While functional testing confirmed correctness, it did not capture the agents’ reasoning or language quality. To assess this, I used Azure AI Evaluation, which measures conversational performance across metrics such as relevance, coherence, fluency, and groundedness.

The results showed high scores in relevance (4.33) and groundedness (4.67), confirming the agents’ ability to generate accurate and context-aware responses. However, slightly lower fluency scores and weaker performance in multi-turn tasks revealed a retrieval–execution gap typical in task-oriented dialogue systems.

 

 

Azure AI Evaluation results chart.
Limitations and Insights

The evaluation also surfaced several key limitations:

  • Synthetic data: All tests were conducted with simulated datasets rather than live campus systems, limiting generalisability.

  • Scalability: A non-functional requirement in the form of horizontal scalability was not tested. The architecture supports scaling conceptually but requires validation under heavier load.

Despite these constraints, the testing process confirmed that the system was both technically reliable and linguistically robust, capable of autonomous coordination under normal conditions. The results provided a realistic picture of what worked well and what future iterations should focus on improving.

Impact and Future Work

This project demonstrates how conversational AI and multi-agent orchestration can streamline real operational processes. By combining Azure AI Agent Services with modular design principles, the system automates scheduling, communication, and maintenance while keeping the user experience simple and intuitive.

The architecture also establishes a foundation for future extensions:

  • Predictive maintenance to anticipate venue faults before they occur.

  • Microsoft Teams integration for seamless in-chat scheduling.
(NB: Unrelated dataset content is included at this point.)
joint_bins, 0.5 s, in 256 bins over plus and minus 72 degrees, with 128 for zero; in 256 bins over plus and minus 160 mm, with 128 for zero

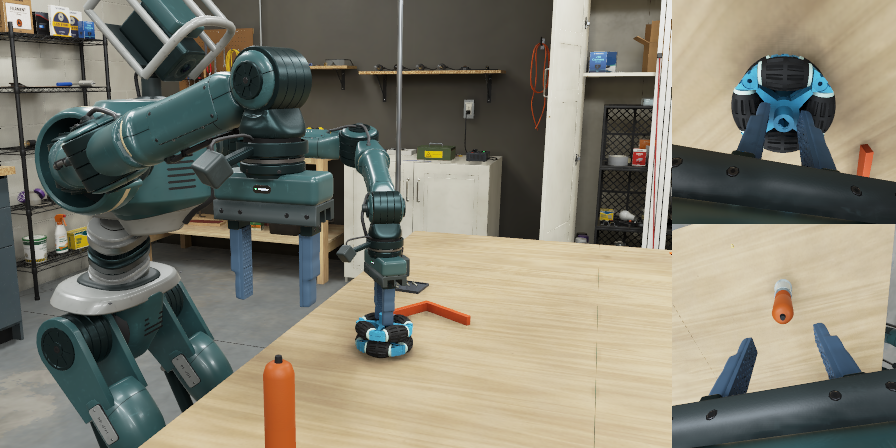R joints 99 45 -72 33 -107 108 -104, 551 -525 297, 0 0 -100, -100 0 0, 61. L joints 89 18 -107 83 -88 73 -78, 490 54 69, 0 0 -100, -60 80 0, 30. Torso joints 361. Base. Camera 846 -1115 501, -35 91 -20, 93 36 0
  • Scalability testing and real-user trials to validate performance at institutional scale.

Beyond its technical results, the project underscores the potential of multi-agent systems in real-world coordination tasks. It illustrates how modularity, transparency, and intelligent orchestration can make everyday workflows more efficient and human-centred.

Acknowledgements

What began with a simple Microsoft tutorial evolved into a working prototype that reimagines how campuses could manage their daily operations through conversation and collaboration. This was both a challenging and rewarding journey, and I am deeply grateful to Professor Graham Roberts (UCL) and Professor Lee Stott (Microsoft) for their guidance, feedback, and support throughout the project.